Welcome, Guest
Python Scripts for ComicRack

TOPIC: Missing Issues using ComicVine (New Version 06-DEC-2014)

Missing Issues using ComicVine (New Version 21-JUN-2014) 3 years 5 months ago #39795

  • Samael69
  • Samael69's Avatar
  • Offline
  • Platinum Boarder
  • Posts: 381
  • Thank you received: 47
  • Karma: 21
It's very basic what I'm doing.

I read in the element from the DB file...
else if (curElement.equals("CustomValuesStore") && !xmlr.getText().trim().equals("")) {
	customValuesStoreTagFound = true;
	customValuesStoreText = xmlr.getText();
}

I check to see if the element has a value, and set it to "empty" if it does not...
if (!(customValuesStoreTagFound)){
	customValuesStoreText = "empty";
}

Then I parse out the volume ID...simple...
if ("empty".equals(customField)) {
	//Error generation if the customField is not found.
	System.out.println(mySeries + " (" + myYearElement + ")" + " #" + myNumberElement + " is missing the required custom fields and needs to be rescraped.");
	badIssueIDs.add(new String(mySeries + " (" + myYearElement + ")" + " #" + myNumberElement + " is missing the required custom fields and needs to be rescraped."));
	continue;
} else {
	try {
		//Trims off the text before the numeric ID.
		volumeNo = customField.substring(customField.indexOf("comicvine_volume") + 17);
		//If another tag exists after comicvine_volume, find the location of the comma separator. 
		//Returns 0 if no comma is found
		int commaSpot = volumeNo.indexOf(",");
		if (commaSpot > 0) {
			//Trims off everything after the numeric ID, if a comma is found
			volumeNo = volumeNo.substring(0,commaSpot);
		}
	} catch (Exception e) {
			//Error generation if there are problems parsing out the volume ID.
		System.out.println(mySeries + " (" + myYearElement + ")" + " #" + myNumberElement + " is missing the required custom fields and needs to be rescraped.");
		badIssueIDs.add(new String(mySeries + " (" + myYearElement + ")" + " #" + myNumberElement + " is missing the required custom fields and needs to be rescraped."));
		continue;
	}
}
And that's it.

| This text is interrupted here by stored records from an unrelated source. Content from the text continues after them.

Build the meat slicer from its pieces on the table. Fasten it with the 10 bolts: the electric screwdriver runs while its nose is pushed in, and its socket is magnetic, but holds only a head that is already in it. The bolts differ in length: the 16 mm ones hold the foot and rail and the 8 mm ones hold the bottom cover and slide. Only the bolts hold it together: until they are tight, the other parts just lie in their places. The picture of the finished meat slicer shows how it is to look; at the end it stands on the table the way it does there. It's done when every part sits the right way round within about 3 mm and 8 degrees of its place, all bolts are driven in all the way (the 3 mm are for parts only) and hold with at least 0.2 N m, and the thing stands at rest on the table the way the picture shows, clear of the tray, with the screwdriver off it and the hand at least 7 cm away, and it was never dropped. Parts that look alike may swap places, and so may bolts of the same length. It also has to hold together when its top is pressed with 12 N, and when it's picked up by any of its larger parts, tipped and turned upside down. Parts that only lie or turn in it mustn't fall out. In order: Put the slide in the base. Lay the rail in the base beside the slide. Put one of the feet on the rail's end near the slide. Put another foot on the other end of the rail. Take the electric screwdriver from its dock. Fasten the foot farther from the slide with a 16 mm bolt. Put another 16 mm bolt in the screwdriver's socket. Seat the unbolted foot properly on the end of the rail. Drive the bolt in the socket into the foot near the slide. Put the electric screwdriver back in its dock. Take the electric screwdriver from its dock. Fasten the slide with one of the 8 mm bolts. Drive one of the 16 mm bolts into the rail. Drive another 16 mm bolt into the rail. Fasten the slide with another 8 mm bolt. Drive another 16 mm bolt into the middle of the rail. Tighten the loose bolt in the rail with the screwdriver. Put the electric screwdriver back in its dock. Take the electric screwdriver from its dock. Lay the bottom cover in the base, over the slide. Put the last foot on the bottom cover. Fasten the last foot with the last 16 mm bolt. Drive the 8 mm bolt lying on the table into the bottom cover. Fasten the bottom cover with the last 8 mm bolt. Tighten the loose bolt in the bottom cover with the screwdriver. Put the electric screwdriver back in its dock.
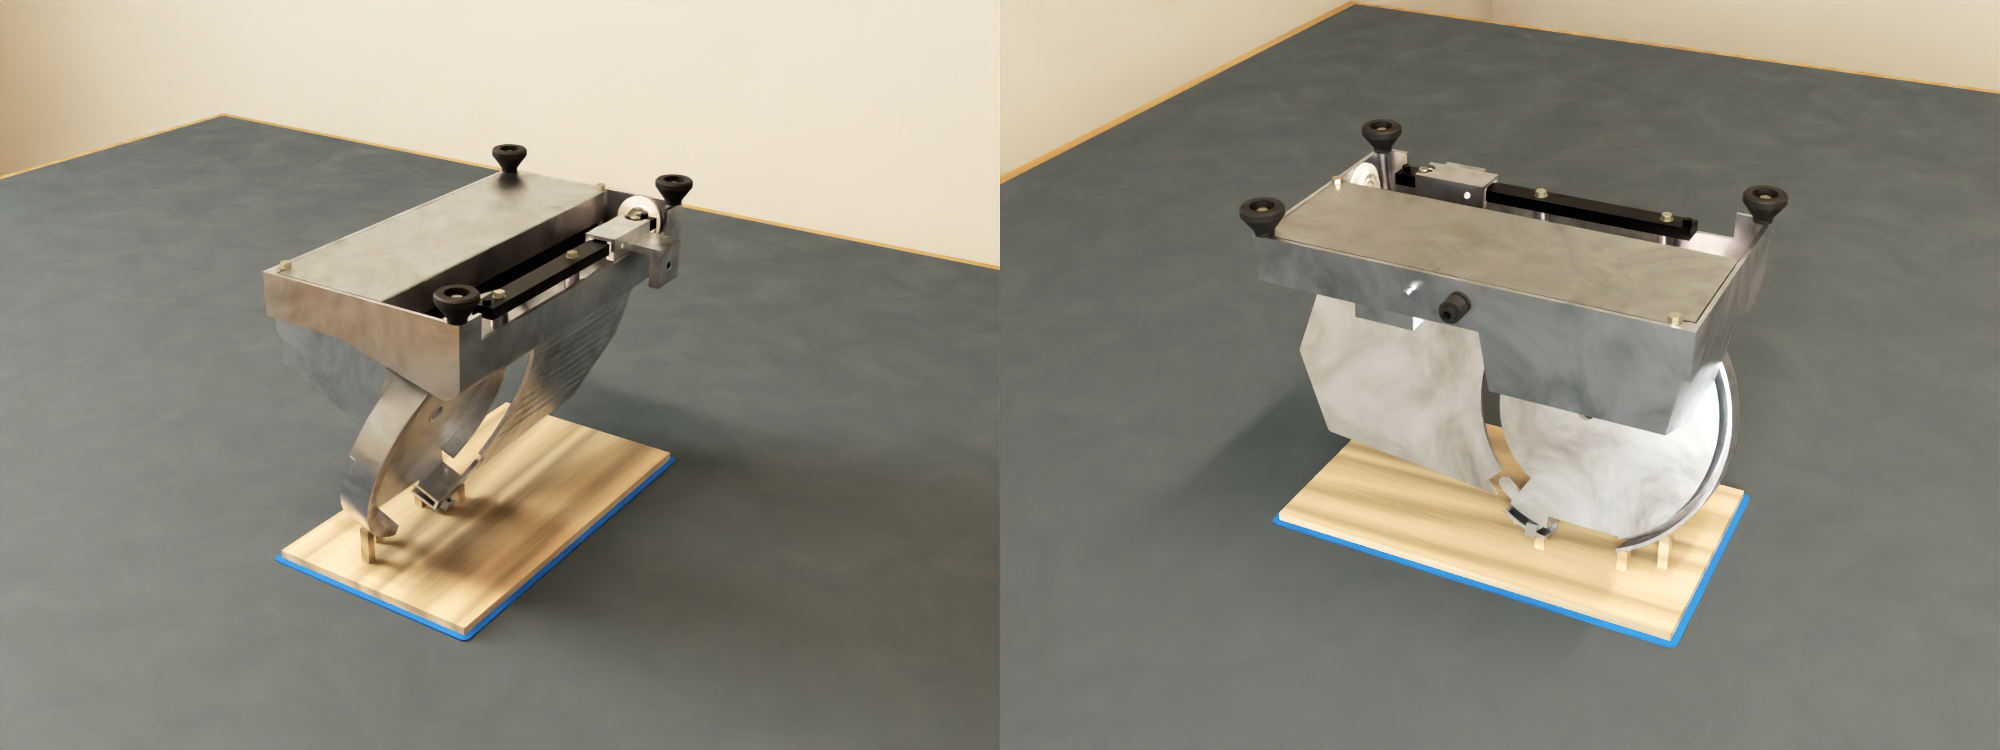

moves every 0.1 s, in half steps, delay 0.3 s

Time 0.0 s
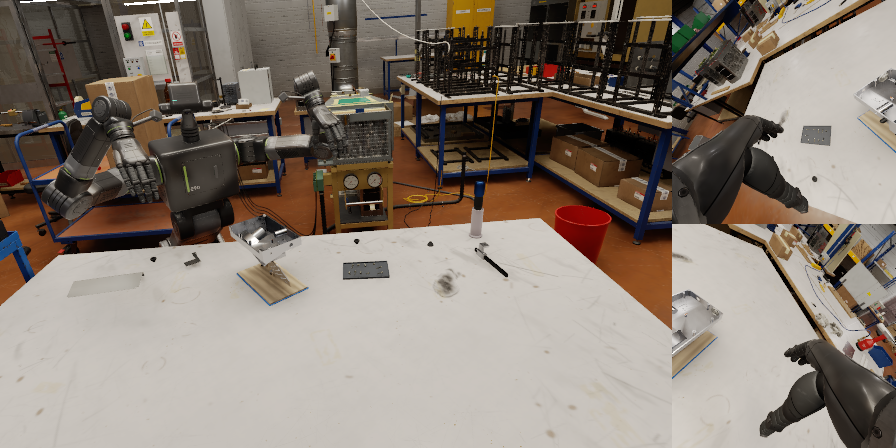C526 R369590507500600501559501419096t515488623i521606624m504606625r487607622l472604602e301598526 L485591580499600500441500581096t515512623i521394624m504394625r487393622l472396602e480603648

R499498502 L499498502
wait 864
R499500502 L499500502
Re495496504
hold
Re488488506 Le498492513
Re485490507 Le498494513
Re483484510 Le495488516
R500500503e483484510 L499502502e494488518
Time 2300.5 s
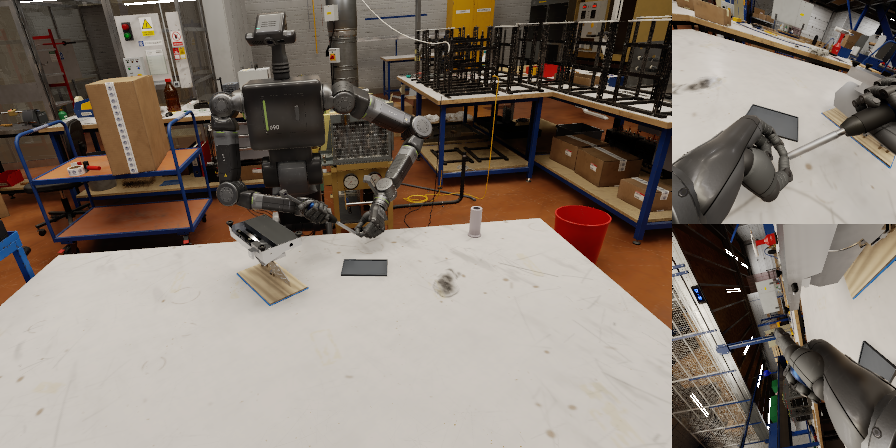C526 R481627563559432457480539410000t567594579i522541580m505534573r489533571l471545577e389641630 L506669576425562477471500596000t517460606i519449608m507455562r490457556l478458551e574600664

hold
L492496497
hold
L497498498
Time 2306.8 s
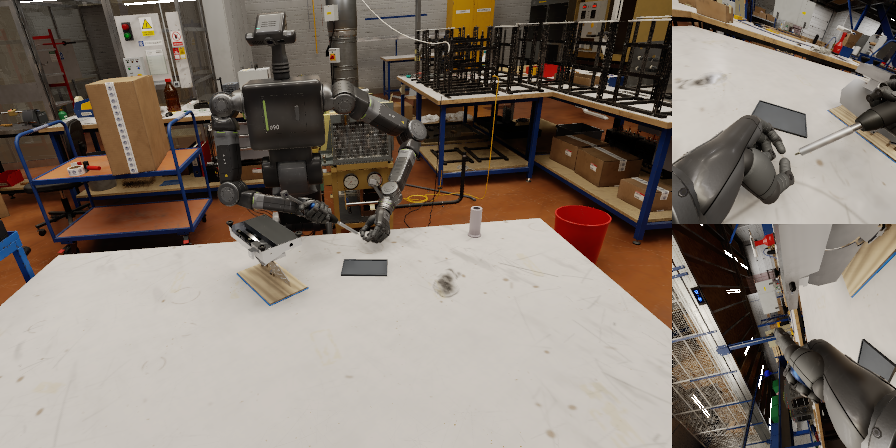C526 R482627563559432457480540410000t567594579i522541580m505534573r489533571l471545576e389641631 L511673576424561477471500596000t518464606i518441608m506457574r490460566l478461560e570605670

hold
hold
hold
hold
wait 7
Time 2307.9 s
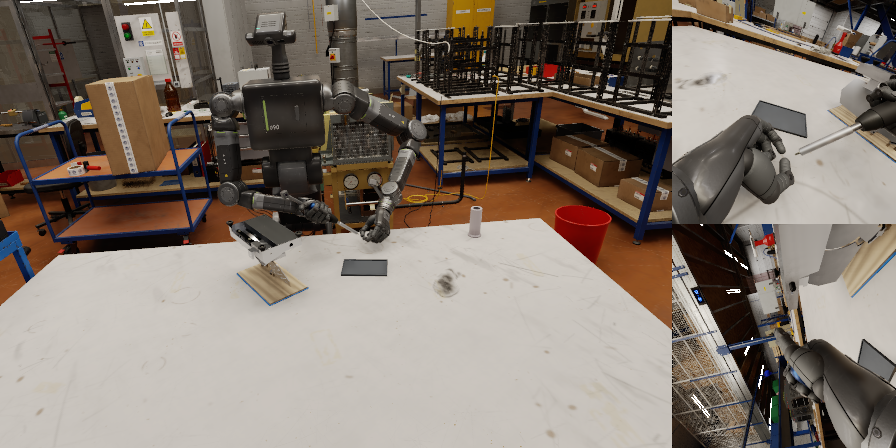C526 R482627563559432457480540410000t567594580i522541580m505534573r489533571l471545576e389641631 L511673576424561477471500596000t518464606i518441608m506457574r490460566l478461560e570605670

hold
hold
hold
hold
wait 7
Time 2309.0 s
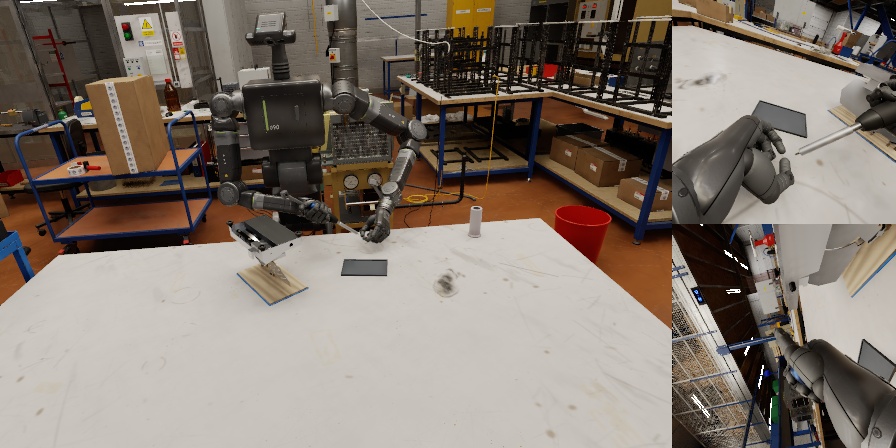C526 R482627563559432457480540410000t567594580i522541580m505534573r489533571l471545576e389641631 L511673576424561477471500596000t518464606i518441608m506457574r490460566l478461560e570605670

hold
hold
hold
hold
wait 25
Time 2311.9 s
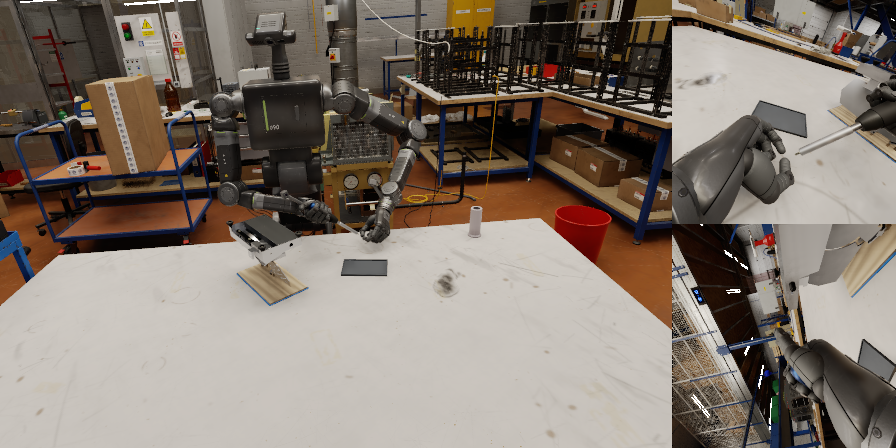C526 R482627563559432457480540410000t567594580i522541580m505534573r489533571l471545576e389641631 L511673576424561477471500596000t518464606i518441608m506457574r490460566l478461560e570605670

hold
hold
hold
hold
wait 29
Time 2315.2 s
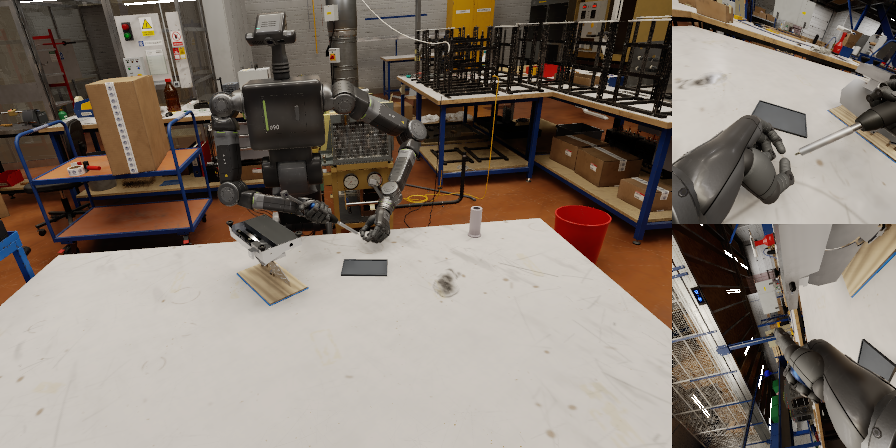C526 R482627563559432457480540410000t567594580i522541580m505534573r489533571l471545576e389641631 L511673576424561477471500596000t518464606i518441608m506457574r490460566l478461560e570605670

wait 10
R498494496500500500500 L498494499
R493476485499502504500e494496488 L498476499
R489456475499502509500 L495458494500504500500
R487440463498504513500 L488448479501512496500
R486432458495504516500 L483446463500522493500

After that, the volume ID is not changed or manipulated in any way. Friggin' bizarre!!
The administrator has disabled public write access.

Missing Issues using ComicVine (New Version 21-JUN-2014) 3 years 5 months ago #39797

  • Samael69
  • Samael69's Avatar
  • Offline
  • Platinum Boarder
  • Posts: 381
  • Thank you received: 47
  • Karma: 21
Appears to be a bug with the STAX XML library I'm using to read in the DB.

The custom values store reads in as two separate lines for certain issues. It doesn't happen often and it always seems to be the same issues and I have no explanation as to why that my be.

It reads in as
,comicvine_issue=35552,comi
cvine_volume=4375

Instead of...

,comicvine_issue=35552,comicvine_volume=4375

So a little logic to reassemble it and another run it and we'll see how we do.
The administrator has disabled public write access.

Missing Issues using ComicVine (New Version 25-JUN-2014) 3 years 5 months ago #39798

  • Samael69
  • Samael69's Avatar
  • Offline
  • Platinum Boarder
  • Posts: 381
  • Thank you received: 47
  • Karma: 21
I think that managed to fix it. Try the new build here...

www.sendspace.com/file/80v6ca
Last Edit: 3 years 5 months ago by Samael69.
The administrator has disabled public write access.
The following user(s) said Thank You: forkicks, Moonboi

Missing Issues using ComicVine (New Version 25-JUN-2014) 3 years 1 week ago #41264

  • Moonboi
  • Moonboi's Avatar
  • Offline
  • Junior Boarder
  • Posts: 24
  • Thank you received: 1
  • Karma: 0
Has anyone been having issues with this script since the last update? I am still getting a lot of issues that show up even though they are already in my library or when I rerun the script to look for new missing issues they don't appear
The administrator has disabled public write access.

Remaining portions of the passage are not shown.